One donor who handled contributions for the inauguration told The Washington Post that he was shocked at the difference between Secret Service security during Bill Clinton’s inaugurations and Obama’s.
“The lack of security was absurd,” he said.
As usual, the Secret Service claimed some security measures are not visible.
“We take a layered approach to security and don’t rely on any one countermeasure to ensure that a site is safe,” spokesman Ed Donovan said.
Yet for all the mumbo jumbo about layered security, the fact is that by failing to properly screen spectators, the Secret Service exposed the new president to possible danger.
28

Grenade
IN HIS OFFICE on the ninth floor of Secret Service headquarters, Nicholas Trotta, who heads the Office of Protective Operations, is talking about lessons learned from previous assassinations and assassination attempts. After the attempt on President Reagan’s life, “We expanded our use of the magnetometers.” Now, he says, “Everyone goes through the magnetometer.”
Often, just seeing a magnetometer in use is a deterrent, Trotta notes. He recalls working an outdoor event in Denver with President George H. W. Bush. A deranged woman with a handgun in her backpack arrived early at the site, thinking she would get close to the president.
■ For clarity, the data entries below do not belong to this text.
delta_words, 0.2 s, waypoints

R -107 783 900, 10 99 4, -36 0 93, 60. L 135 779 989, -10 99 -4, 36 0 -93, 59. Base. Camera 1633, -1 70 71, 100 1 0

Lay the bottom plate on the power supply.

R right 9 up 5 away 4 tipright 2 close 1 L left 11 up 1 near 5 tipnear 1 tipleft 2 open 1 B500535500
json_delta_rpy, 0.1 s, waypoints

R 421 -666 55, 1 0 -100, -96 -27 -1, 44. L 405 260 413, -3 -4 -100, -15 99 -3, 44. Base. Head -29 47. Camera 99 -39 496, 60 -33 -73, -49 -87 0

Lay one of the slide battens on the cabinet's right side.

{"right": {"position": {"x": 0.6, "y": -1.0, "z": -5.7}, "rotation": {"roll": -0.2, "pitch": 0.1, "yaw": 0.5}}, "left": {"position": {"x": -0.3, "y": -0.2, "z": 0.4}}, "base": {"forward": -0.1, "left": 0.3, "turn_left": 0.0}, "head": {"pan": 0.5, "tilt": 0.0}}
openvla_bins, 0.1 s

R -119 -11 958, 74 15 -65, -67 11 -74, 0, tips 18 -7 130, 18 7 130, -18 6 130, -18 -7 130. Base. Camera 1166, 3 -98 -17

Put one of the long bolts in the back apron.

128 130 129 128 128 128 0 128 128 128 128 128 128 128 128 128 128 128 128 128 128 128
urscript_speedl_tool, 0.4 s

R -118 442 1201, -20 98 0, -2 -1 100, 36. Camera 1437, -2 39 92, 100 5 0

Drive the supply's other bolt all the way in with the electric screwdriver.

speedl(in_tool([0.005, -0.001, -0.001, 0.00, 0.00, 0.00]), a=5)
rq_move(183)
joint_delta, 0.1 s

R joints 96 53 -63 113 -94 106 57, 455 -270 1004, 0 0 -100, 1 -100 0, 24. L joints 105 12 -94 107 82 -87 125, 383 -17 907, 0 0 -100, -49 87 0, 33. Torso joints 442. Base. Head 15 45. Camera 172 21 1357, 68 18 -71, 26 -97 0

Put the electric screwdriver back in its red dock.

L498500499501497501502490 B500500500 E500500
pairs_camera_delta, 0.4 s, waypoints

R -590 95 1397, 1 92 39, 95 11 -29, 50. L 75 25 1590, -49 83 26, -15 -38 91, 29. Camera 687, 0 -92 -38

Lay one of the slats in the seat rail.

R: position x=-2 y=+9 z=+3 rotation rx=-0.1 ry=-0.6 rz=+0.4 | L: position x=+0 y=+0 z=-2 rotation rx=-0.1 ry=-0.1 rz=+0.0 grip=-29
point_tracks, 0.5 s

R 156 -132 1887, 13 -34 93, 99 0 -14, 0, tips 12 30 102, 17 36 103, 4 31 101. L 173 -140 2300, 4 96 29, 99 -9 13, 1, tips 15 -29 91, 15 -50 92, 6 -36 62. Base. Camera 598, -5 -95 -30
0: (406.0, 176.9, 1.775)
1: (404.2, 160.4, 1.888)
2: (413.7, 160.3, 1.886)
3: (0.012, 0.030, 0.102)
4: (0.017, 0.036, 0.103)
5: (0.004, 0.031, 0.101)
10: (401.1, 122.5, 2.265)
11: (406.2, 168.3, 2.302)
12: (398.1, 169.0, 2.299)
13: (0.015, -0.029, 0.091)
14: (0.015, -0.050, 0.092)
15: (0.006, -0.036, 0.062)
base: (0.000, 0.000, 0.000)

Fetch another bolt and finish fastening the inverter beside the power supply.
“She sees one of the limos go into a tent,” Trotta says. Because onlookers were being screened with magnetometers, “She can’t get in. So she waits.” She thought she would then shoot the president as he entered his limousine, but she got distracted by people next to her. As agents were flying back to Washington, they learned that the woman had been committed to a mental hospital. She revealed her aborted plan to family members.
“There’s been so many like that—ones we don’t know about because they were not successful,” Trotta says. “How many [assassins] have been stopped or have seen a police officer, have seen a magnetometer? I don’t know how many times I’ve been briefed where people, as they are getting in line, see the magnetometer, and they turn the other way. That’s a trigger for us. Teams will go and interview, and all of a sudden a person has weapons on them.”